The last general conclusion concerns the need to maintain the uniformity of the materials provided and made available, both for substantive learning and laboratory exercise instructions. As students’ comments indicate, any discrepancies are irritating to them. It should be noted that when switching to the digital form of materials and instructions, the risk of differences in the versions of their files and texts is significant and requires special attention of the teacher conducting classes and lectures.

5. Conclusions

The paper describes experiences resulting from the implementation of innovative elements of BL and FC methods as part of a subject related to building automation systems, carried out at the 2nd degree of master’s studies at a technical university, majoring in electrical engineering. In particular, the paper focuses on the presentation of tools and methods introduced into the educational path using e-learning techniques and the analysis of feedback collected from students from two subsequent years of the discussed subject.

The results of students’ opinions and assessments presented in the paper indicate that their perception of innovative teaching methods, also with elements of online work (hybrid mode), is generally positive. However, the comments and criticisms discussed in previous section indicate that the effective permanent implementation of such an approach into the teaching process requires special attention and commitment of lecturers and teachers. The selected tools of BL and FC methods should offer diversity and, at the same time, consistency in the transfer of substantive knowledge, closely related to practical skills acquired in the laboratory. Moreover, as students point out, an important issue is to link the topics covered in the subject with current industry trends, technological changes, etc. The latter are relatively difficult due to the need for additional hardware and software investments in the laboratory. Therefore, lecturers and teachers should strive to present universal solutions, the mastery of which by students will allow them to effectively carry out projects and tasks also in technologies other than those they can learn during classes [59]. This is especially important in the dynamically changing market of building automation systems, smart home and building systems, and the Internet of Things. An interesting solution to increase the competences of student engineers may be the introduction of peer work and assessment, or peer mentoring discussed in [82]. However, the results of the analysed case study clearly indicate that students at technical universities are generally favourable towards the implementation of BL and FC methods in the teaching process.

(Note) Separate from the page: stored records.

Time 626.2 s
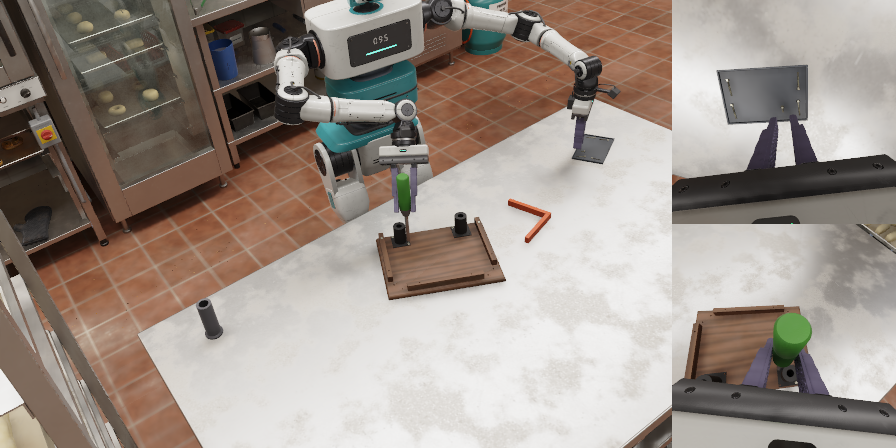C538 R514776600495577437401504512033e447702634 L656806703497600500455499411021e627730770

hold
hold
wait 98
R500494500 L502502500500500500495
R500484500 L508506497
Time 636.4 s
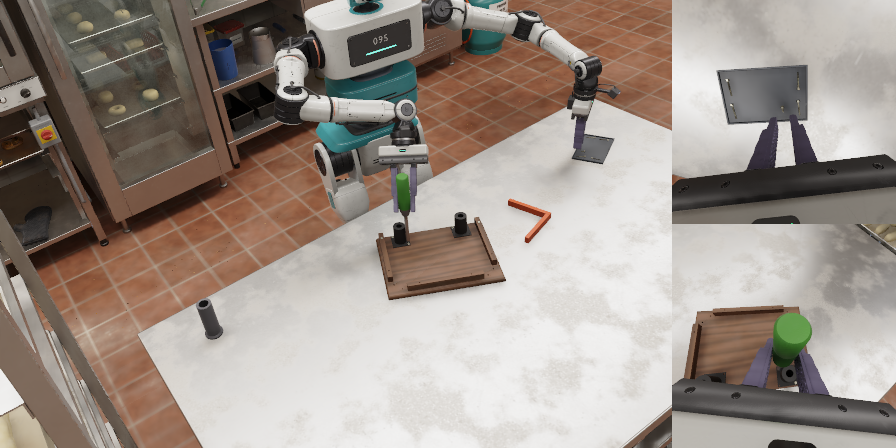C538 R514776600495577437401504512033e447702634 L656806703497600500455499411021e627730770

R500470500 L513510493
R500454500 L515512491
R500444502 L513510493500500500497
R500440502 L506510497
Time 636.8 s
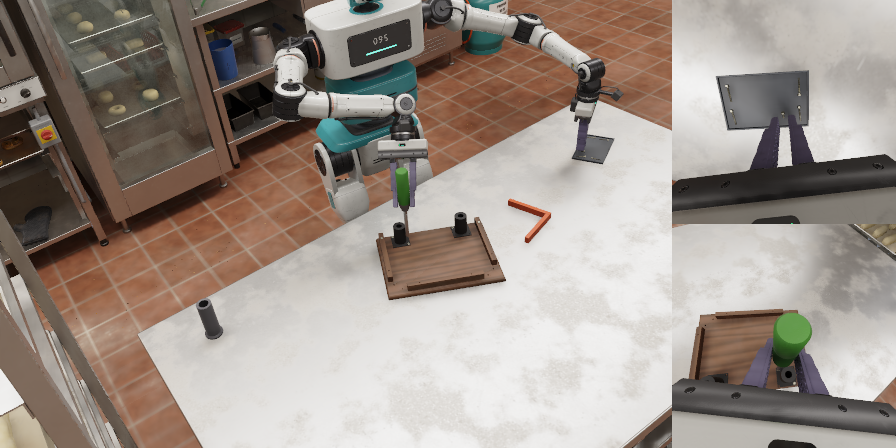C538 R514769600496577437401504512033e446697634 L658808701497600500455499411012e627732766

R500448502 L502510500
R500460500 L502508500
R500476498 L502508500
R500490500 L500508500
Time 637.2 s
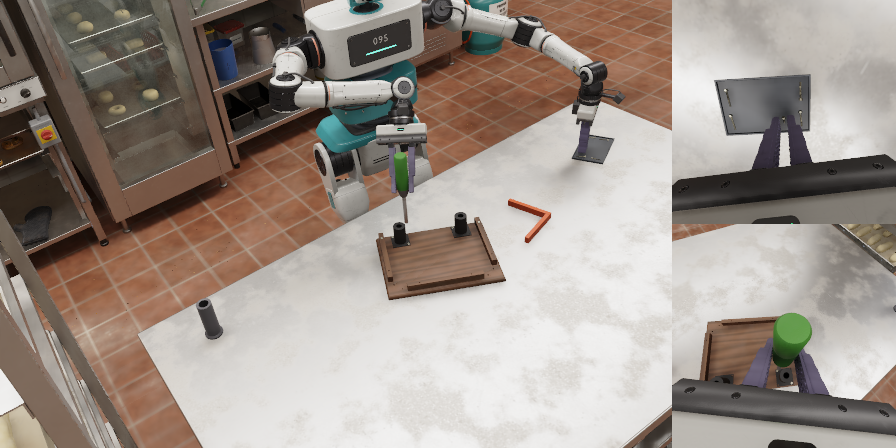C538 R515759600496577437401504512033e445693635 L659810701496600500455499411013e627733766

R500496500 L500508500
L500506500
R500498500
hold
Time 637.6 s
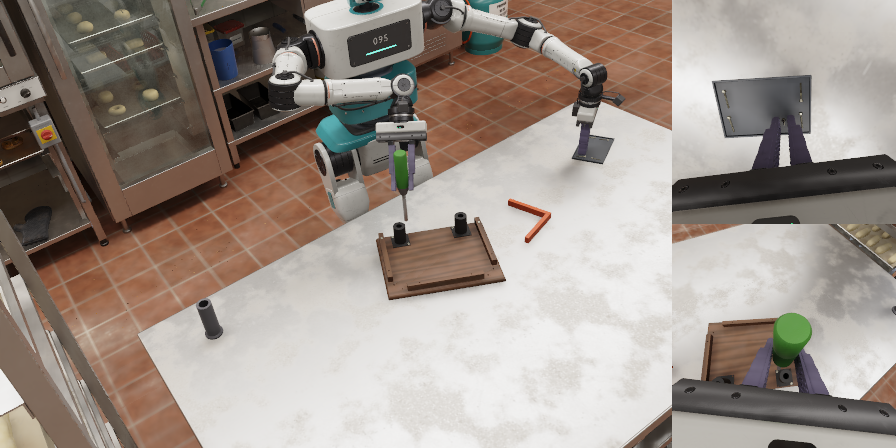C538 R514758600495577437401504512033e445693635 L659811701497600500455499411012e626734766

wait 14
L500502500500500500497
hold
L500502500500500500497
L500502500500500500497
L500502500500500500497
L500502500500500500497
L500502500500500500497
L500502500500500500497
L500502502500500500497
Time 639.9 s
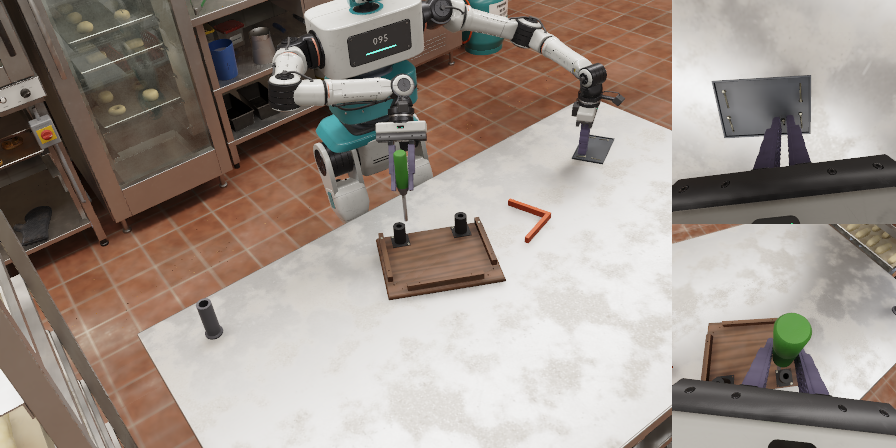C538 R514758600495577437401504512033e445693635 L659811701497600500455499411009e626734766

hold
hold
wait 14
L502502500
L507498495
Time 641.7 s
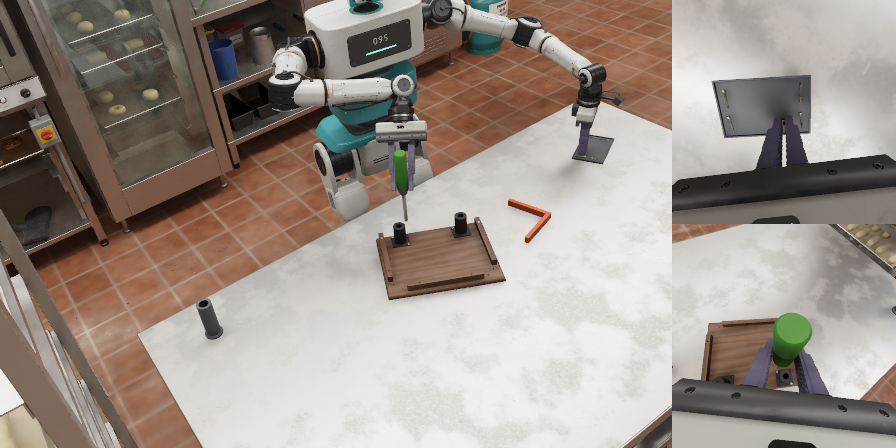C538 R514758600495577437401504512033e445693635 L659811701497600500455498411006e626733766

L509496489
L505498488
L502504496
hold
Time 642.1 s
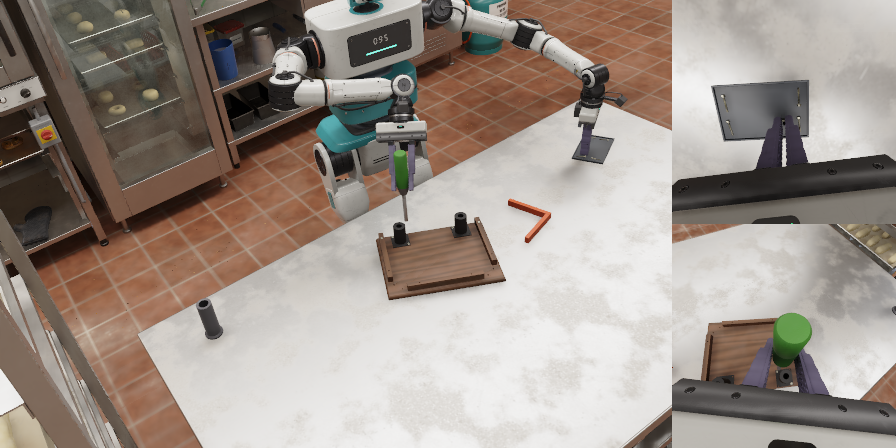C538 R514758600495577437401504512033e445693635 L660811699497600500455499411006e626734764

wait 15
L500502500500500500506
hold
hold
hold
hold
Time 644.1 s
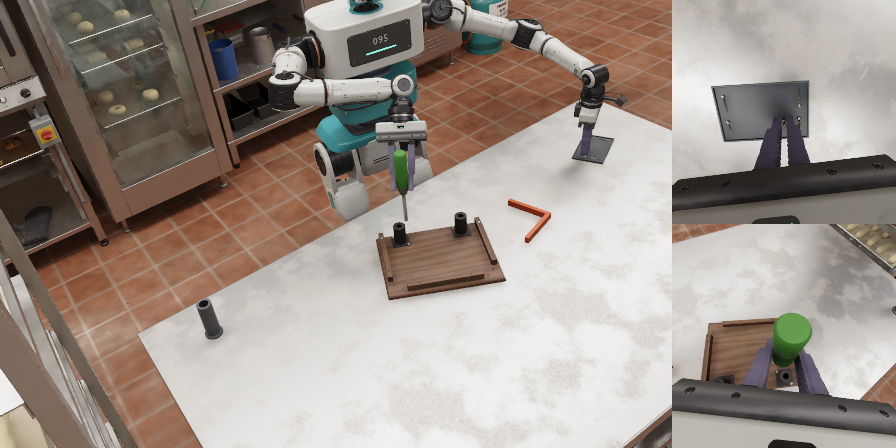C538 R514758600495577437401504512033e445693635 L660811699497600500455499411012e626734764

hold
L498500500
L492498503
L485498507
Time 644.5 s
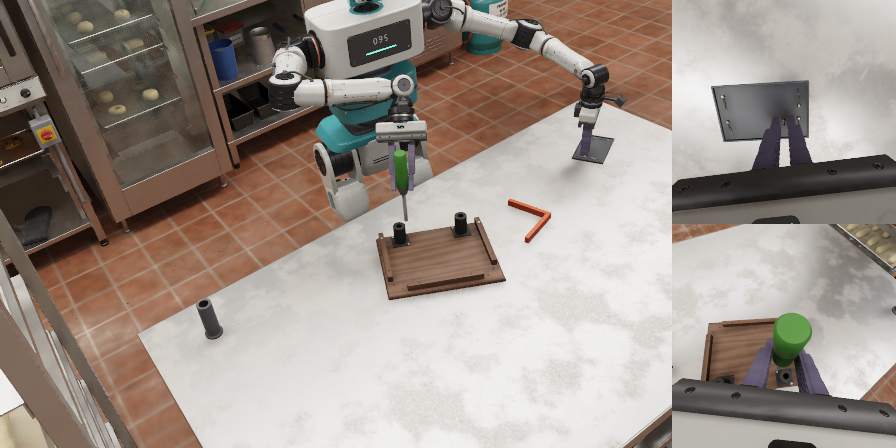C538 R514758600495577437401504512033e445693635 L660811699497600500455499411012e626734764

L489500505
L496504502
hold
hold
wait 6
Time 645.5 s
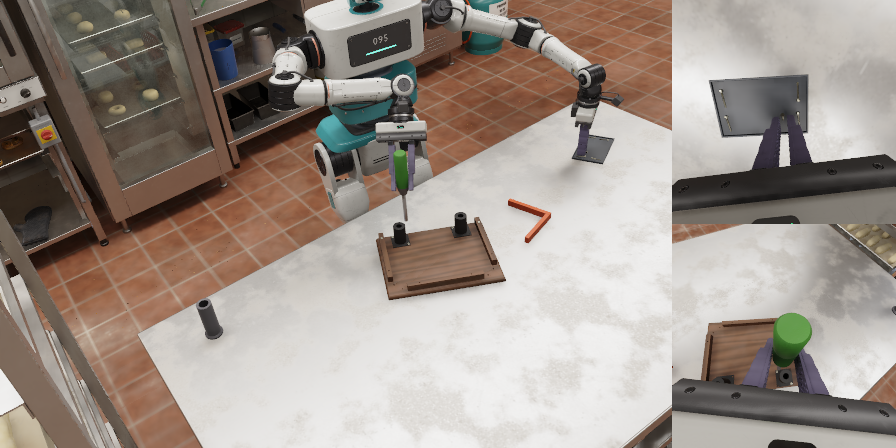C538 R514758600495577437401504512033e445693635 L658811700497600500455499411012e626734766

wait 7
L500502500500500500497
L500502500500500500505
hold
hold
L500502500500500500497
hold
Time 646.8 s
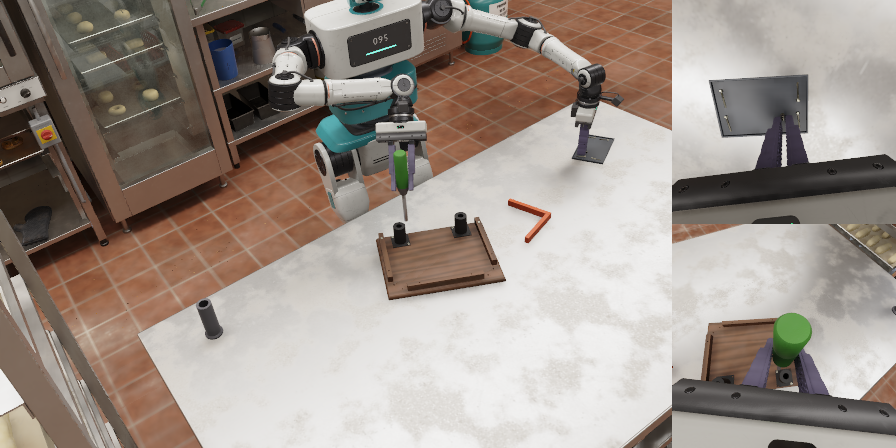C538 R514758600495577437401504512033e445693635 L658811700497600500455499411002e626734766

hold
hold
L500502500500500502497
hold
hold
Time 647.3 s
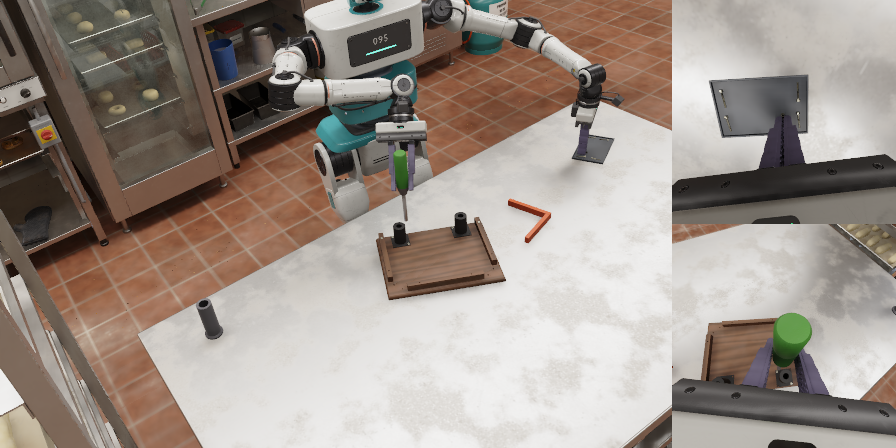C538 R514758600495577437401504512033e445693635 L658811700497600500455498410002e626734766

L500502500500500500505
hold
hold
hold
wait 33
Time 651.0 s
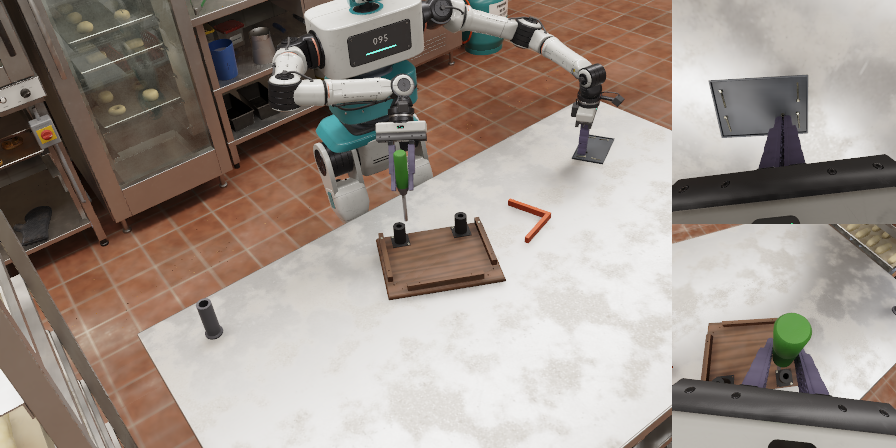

At the same time, they are aware that by mastering e-learning tools and remote work rules, they develop additional skills needed in their future professional careers [51,80,83].

In future works, the author intends to focus primarily on changes in the organization of laboratory exercises, with the implementation of problem tasks to be carried out at stations of various home and building automation technologies. Possibilities of using the FC method are being considered, with the development of materials for students to prepare for laboratory classes independently. Next, based on the laboratory exercise instructions with indication of problem tasks, students will strive to solve problems related to programming functions of automation devices and functional integration of a larger system application on their own and/or with the help of the teacher. Additionally, the author has already started implementing selected elements of peer assessment and is going to include elements of peer mentoring in the teaching process, also with online group work [82,84]. Moreover, a system of surveying and collecting feedback from students will be gradually developed and implemented also in other subjects.